Backed by support from the EU, Iran is promised to obtain in the mid-term a special mechanism of payments (Special Purpose Vehicle) for its oil and other exports (possibly through a barter system) in order to conduct trading outside of the competence of the US sanctions. This is likely to create some tensions between Europe and the US but they will not be powerful enough to split the long-lasting alliance between the two.
Oil and gas
The Iran´s production of oil will probably continue to decrease affecting the world´s oil price.
Five from the eight initial major buyers (Italy, Greece and Taiwan have already stopped their purchases from Iran) are and will be buying Iranian oil now that the waivers have been extended for the following 90 days. Thereby, the Iranian oil will still remain in demand during the following years, and Iran´s government is likely to find solutions for its selling and exportation, even though illegally, in the mid and long-term. Thus, the United States is unlikely to meet its earlier target of driving Iranian oil exports to zero.
Iraq will continue to buy natural gas from Iran in order to use it in the production of electricity, becoming the second largest customer. Taking into account the fact that there is a sort of competence between US and Iran for the influence over Iraq, it can fuel a further deterioration of their relations. It is also plausible that more buyers will emerge if some new forms of trading, which do not rely on dollar, appear soon.

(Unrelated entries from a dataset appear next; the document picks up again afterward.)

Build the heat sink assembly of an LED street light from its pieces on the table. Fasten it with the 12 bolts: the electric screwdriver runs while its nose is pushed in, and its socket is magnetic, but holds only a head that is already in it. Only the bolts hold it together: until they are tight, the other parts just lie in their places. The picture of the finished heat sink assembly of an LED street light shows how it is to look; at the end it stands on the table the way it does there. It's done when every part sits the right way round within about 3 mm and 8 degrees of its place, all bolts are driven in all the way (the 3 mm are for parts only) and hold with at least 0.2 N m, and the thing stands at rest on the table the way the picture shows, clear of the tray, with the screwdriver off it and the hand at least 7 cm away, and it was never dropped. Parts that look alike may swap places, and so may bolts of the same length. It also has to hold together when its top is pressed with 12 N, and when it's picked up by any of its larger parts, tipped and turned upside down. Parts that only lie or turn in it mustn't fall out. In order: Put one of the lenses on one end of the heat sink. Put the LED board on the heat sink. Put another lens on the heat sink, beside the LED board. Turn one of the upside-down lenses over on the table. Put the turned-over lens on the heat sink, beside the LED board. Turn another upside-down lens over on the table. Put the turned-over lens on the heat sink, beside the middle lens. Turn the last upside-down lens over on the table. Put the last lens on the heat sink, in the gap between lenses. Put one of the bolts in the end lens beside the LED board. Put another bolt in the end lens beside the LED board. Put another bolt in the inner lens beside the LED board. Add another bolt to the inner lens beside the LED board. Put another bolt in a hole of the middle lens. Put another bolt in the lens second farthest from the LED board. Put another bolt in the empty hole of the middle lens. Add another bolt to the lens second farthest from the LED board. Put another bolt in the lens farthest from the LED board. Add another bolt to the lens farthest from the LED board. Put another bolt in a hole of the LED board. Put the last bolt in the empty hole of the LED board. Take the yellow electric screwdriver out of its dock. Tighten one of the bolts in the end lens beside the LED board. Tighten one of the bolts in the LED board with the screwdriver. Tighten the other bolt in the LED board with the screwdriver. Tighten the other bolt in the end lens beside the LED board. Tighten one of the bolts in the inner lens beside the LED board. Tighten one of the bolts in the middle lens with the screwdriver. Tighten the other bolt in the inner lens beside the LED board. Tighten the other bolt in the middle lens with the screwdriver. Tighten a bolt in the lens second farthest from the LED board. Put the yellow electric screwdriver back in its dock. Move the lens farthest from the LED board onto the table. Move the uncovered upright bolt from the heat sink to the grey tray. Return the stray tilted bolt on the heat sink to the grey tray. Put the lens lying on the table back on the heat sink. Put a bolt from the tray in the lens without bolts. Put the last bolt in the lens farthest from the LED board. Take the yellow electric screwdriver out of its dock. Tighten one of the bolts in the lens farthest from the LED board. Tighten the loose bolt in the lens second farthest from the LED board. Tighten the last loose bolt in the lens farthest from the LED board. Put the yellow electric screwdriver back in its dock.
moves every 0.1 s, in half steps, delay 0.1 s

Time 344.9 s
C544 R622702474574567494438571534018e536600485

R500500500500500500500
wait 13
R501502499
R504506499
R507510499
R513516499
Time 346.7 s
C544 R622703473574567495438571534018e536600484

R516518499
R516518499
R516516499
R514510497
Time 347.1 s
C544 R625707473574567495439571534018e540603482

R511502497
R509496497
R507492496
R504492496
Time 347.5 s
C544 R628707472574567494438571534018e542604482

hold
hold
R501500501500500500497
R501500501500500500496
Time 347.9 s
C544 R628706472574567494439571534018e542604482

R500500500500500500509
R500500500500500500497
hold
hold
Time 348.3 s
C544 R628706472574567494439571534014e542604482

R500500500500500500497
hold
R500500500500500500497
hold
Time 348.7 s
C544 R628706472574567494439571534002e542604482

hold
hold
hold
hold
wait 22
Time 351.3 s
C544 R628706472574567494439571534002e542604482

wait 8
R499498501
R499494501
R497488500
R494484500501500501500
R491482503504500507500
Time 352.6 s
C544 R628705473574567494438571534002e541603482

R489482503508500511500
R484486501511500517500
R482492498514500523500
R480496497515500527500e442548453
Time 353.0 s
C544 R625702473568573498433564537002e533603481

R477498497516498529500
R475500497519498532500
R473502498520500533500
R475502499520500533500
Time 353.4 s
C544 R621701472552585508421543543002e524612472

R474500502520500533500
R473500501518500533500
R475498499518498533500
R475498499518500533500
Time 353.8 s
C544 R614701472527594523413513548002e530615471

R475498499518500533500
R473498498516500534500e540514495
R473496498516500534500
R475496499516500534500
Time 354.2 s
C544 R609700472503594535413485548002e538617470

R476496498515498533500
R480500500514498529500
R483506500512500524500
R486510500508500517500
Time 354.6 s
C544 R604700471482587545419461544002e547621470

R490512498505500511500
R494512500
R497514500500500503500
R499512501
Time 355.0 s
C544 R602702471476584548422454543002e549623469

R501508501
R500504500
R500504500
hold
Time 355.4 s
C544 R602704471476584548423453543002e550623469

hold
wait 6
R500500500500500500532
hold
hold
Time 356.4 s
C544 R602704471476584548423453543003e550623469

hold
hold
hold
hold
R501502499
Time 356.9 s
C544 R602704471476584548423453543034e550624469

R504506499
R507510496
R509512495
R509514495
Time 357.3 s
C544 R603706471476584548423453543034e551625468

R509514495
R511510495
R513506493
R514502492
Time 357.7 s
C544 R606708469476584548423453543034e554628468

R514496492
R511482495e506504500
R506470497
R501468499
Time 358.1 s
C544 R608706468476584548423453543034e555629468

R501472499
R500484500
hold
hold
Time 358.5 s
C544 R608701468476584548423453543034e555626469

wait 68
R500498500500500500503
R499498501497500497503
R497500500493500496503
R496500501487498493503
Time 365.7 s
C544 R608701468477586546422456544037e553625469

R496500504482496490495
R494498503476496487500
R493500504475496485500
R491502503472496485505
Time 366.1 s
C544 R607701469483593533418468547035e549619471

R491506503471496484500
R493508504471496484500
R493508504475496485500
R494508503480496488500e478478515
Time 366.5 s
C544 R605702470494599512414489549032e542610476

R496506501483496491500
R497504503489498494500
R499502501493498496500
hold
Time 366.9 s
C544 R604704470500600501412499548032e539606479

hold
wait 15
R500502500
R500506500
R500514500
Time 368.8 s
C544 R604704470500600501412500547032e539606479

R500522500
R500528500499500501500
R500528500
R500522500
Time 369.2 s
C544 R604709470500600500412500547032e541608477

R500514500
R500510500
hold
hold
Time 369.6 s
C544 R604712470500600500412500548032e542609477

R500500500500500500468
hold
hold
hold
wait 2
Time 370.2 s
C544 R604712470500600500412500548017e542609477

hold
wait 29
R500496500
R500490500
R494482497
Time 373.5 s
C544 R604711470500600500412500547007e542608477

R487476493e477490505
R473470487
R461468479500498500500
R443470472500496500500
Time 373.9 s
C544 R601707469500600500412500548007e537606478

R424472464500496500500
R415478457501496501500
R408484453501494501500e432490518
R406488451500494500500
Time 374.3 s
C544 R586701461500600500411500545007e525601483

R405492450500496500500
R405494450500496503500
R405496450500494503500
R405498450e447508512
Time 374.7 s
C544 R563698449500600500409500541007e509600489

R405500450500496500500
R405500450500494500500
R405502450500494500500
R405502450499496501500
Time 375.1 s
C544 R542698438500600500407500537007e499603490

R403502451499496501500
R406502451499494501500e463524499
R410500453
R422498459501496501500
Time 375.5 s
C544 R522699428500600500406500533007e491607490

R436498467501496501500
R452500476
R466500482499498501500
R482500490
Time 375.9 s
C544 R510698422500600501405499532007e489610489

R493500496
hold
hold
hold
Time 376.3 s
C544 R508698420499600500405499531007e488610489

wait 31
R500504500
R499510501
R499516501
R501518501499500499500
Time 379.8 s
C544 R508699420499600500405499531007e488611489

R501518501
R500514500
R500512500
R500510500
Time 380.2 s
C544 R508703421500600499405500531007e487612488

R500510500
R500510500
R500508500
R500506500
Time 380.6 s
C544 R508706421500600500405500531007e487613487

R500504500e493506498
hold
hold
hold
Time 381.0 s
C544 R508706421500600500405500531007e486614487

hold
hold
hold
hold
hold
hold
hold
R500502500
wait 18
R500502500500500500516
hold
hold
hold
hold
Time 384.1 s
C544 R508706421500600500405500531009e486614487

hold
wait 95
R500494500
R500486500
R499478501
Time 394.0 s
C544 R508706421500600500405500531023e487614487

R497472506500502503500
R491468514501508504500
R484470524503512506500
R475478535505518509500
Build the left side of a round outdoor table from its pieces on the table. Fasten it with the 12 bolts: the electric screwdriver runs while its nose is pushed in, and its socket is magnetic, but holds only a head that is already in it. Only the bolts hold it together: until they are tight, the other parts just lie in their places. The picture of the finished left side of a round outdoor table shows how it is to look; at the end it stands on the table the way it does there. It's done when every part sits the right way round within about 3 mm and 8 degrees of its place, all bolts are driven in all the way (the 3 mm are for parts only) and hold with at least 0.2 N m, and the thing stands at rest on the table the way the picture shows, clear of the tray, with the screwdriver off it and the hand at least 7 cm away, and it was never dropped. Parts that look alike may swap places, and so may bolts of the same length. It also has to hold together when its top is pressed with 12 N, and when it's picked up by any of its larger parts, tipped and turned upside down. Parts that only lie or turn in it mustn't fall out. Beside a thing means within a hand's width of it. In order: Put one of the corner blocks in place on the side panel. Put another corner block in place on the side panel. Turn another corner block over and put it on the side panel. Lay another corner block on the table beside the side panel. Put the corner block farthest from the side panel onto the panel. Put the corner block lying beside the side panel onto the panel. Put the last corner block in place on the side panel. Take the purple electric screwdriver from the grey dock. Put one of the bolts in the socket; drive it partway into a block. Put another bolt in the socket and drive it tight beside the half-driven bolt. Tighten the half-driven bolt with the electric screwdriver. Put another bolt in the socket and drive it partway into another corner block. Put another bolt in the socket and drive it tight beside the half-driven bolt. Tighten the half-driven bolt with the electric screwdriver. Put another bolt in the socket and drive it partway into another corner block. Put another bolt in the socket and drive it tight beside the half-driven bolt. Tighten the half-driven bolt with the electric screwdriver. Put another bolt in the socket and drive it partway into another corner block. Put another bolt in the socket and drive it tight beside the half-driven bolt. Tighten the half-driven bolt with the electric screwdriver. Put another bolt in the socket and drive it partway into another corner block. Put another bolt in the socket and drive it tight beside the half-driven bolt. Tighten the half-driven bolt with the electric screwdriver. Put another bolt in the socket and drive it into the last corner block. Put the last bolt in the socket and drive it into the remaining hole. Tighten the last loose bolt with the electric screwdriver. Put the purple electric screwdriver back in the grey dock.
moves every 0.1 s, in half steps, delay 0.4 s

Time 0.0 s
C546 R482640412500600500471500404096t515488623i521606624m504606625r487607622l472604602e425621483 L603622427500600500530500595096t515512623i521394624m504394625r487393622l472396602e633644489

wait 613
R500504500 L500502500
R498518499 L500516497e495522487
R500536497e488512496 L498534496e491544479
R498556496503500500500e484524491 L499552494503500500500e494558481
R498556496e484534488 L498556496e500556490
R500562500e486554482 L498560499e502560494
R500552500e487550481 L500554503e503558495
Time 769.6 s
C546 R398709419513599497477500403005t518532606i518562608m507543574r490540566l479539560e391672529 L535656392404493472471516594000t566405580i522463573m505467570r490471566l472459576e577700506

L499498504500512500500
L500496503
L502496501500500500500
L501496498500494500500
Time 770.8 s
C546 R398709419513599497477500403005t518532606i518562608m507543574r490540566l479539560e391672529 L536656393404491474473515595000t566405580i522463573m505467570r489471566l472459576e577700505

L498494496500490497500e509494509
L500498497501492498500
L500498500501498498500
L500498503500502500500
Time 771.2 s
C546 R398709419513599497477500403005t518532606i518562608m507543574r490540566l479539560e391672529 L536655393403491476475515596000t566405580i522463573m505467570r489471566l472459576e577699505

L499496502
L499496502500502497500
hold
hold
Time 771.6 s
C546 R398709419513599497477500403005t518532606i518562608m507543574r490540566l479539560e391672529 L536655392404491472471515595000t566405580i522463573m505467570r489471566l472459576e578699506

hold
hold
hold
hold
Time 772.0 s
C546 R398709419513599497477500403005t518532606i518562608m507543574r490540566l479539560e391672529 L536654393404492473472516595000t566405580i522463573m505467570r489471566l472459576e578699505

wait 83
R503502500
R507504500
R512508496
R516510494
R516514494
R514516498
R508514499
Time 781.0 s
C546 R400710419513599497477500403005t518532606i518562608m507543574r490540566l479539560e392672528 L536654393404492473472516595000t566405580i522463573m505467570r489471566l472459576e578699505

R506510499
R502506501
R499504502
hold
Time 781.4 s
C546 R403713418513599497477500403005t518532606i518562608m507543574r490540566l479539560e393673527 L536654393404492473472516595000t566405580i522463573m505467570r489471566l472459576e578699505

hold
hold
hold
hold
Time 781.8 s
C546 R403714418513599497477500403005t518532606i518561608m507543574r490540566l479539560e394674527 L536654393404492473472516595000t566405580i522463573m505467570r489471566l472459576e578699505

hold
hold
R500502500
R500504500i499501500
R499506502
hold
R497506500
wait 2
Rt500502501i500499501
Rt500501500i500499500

Even though the modest production growth is likely to continue, Iran won´t be able to unilaterally monetize its natural gas resources due to lack of financial partners and the investment, especially from the West. However, it will be able to fulfil its domestic demand and sustain trade with Turkey.
Iran’s ability to increase production and exports of natural gas will be almost improbable, unless the relations with the United States are improved or support from international partners in defiance of sanctions is reinforced. Nevertheless, if Iran manages to accomplish current development projects, its export pipeline capacity will increase from 46.4 bcm/year in 2018, to 119.7 bcm/year to the regional and global markets in a long run. China, India and Pakistan will play a significant role in Iran´s natural gas sector.
The domestic scene
Iran will continue demonstrating considerable resilience in coping with US sanctions, and is likely to continue to fully implement the commitments of JCPOA as long as China, Russia, or countries which are non-members of the deal, such as India, continue to trade with it, and if EU continues maintaining its constructive attitude. In this case, even a greater international support and United Nations diplomatic intervention is expected in the mid-term. However, on a longer run, the JCPOA future will depend upon the economic situation and complex political battles between moderates and hardliners in Tehran.
The current deterioration of the economic conditions in Iran, the rial devaluation and growing inflation, together with already-high unemployment will provoke a further popular discontent which is likely to maintain the protests but without any considerable probability to threaten the Iranian political stability or lead to leadership´s rupture during the upcoming years.
The sanctions are likely to produce some adverse effects on the political local scene over the longer term, as Iranian hardliners may take advantage of them and the popular frustration and obtain the victory in the coming 2020 parliamentary elections and the 2021 presidential poll. As a result, any possibility for future cooperation with US will equal zero.